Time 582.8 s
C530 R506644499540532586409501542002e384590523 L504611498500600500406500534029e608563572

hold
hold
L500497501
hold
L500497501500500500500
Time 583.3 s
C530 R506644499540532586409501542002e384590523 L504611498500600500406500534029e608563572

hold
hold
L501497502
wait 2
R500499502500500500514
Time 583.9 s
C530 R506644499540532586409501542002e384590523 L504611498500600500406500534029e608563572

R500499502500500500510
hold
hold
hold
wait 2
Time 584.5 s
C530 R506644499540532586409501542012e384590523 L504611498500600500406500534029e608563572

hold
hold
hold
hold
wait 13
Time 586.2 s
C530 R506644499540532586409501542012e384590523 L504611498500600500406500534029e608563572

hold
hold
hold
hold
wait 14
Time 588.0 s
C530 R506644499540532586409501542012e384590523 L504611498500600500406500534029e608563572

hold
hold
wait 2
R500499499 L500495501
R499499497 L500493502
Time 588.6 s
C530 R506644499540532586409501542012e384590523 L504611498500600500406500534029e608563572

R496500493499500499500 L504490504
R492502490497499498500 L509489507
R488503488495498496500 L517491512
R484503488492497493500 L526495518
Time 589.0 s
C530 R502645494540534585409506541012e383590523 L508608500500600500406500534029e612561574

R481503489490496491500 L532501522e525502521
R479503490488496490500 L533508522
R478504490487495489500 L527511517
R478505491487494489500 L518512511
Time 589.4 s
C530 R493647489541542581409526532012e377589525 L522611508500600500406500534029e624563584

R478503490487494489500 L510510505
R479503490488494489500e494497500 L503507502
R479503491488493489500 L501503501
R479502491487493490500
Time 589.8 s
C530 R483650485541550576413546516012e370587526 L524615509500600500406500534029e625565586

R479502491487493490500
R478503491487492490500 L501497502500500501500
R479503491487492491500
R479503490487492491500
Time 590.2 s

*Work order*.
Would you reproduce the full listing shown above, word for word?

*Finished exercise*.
Time 582.8 s
C530 R506644499540532586409501542002e384590523 L504611498500600500406500534029e608563572

hold
hold
L500497501
hold
L500497501500500500500
Time 583.3 s
C530 R506644499540532586409501542002e384590523 L504611498500600500406500534029e608563572

hold
hold
L501497502
wait 2
R500499502500500500514
Time 583.9 s
C530 R506644499540532586409501542002e384590523 L504611498500600500406500534029e608563572

R500499502500500500510
hold
hold
hold
wait 2
Time 584.5 s
C530 R506644499540532586409501542012e384590523 L504611498500600500406500534029e608563572

hold
hold
hold
hold
wait 13
Time 586.2 s
C530 R506644499540532586409501542012e384590523 L504611498500600500406500534029e608563572

hold
hold
hold
hold
wait 14
Time 588.0 s
C530 R506644499540532586409501542012e384590523 L504611498500600500406500534029e608563572

hold
hold
wait 2
R500499499 L500495501
R499499497 L500493502
Time 588.6 s
C530 R506644499540532586409501542012e384590523 L504611498500600500406500534029e608563572

R496500493499500499500 L504490504
R492502490497499498500 L509489507
R488503488495498496500 L517491512
R484503488492497493500 L526495518
Time 589.0 s
C530 R502645494540534585409506541012e383590523 L508608500500600500406500534029e612561574

R481503489490496491500 L532501522e525502521
R479503490488496490500 L533508522
R478504490487495489500 L527511517
R478505491487494489500 L518512511
Time 589.4 s
C530 R493647489541542581409526532012e377589525 L522611508500600500406500534029e624563584

R478503490487494489500 L510510505
R479503490488494489500e494497500 L503507502
R479503491488493489500 L501503501
R479502491487493490500
Time 589.8 s
C530 R483650485541550576413546516012e370587526 L524615509500600500406500534029e625565586

R479502491487493490500
R478503491487492490500 L501497502500500501500
R479503491487492491500
R479503490487492491500
Time 590.2 s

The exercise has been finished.